Most modern day medicines have well-documented histories of use, misuse, development, and evolution. We have seen the evolution and use of aspirin, ibuprofen, and acetaminophen over the decades and centuries. However, the advent of anabolic steroids has been a recent one. We are still very much in the first century of anabolic agent use, and since much of its use occurs in gym lockers and not laboratories, a shroud of secrecy and mystery still surrounds it.
Steroids were first used in the 1930s. Scientists discovered they could give it to dogs to increase muscle mass. As World War II spread across Europe, Hitler gave his troops many drugs, including amphetamines and anabolic steroids, to improve their battlefield performance, aggressiveness, and durability.
As the world found peace 15 years later and world efforts returned to domestic growth (and not war), scientists began to use information garnered from the battlefield in the laboratory as well. In the 1950s, competitive governments pioneered the use of steroids in high-level athletes for Olympia competition. While it was still disputed publicly whether animal drugs or artificial hormones could benefit humans without great toxicity, privately governments were pumping their athletes full of compounds so that they could win gold medals at the Games.

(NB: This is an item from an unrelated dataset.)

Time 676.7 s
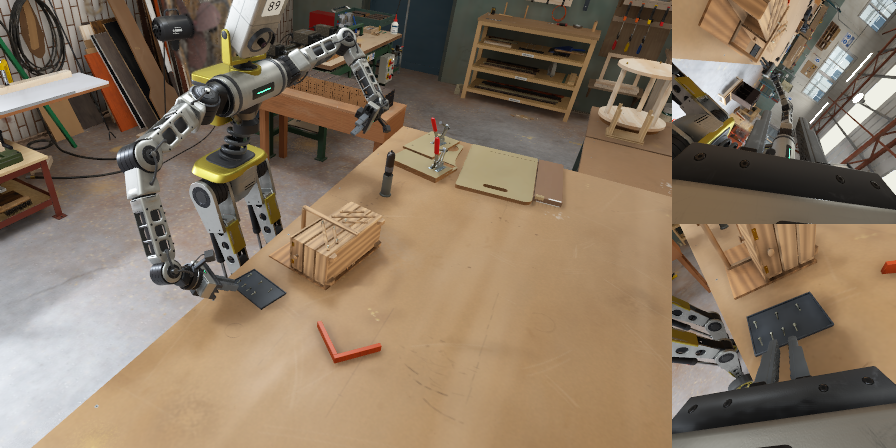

Word-of-mouth spread, and soon it wasn’t just the top athletes that were using drugs. In the 1960s and 1970s, there was a rash of steroid use in college sports as these unregulated and understudied compounds were taken by the handful by naive athletes looking for an edge. As many as a quarter of college athletes polled admitted to steroid use in this period, a time when other drugs were very loosely regulated as well, and experimentation was something that many college kids did.
Today, thanks to the stricter laws and import policies, it’s much harder for athletes to secure steroids in the first place. It used to be that simple orals were available in most gyms of pharmacies. Today, they are highly controlled substances, and ordering them involves an overseas transaction with risk of having two dozen DEA agents kicking down your door. While the motivation may be there in the form of bigger bucks for successful athletic performance, the drugs are not as available as they were historically.
What does the future hold for steroids? Within the next ten to fifteen years, it’s likely that non-anabolic compounds will arrive without the side effects of today’s steroids. When this happens, steroid use might once again jump at a rate not seen since the 1960s. Time will tell.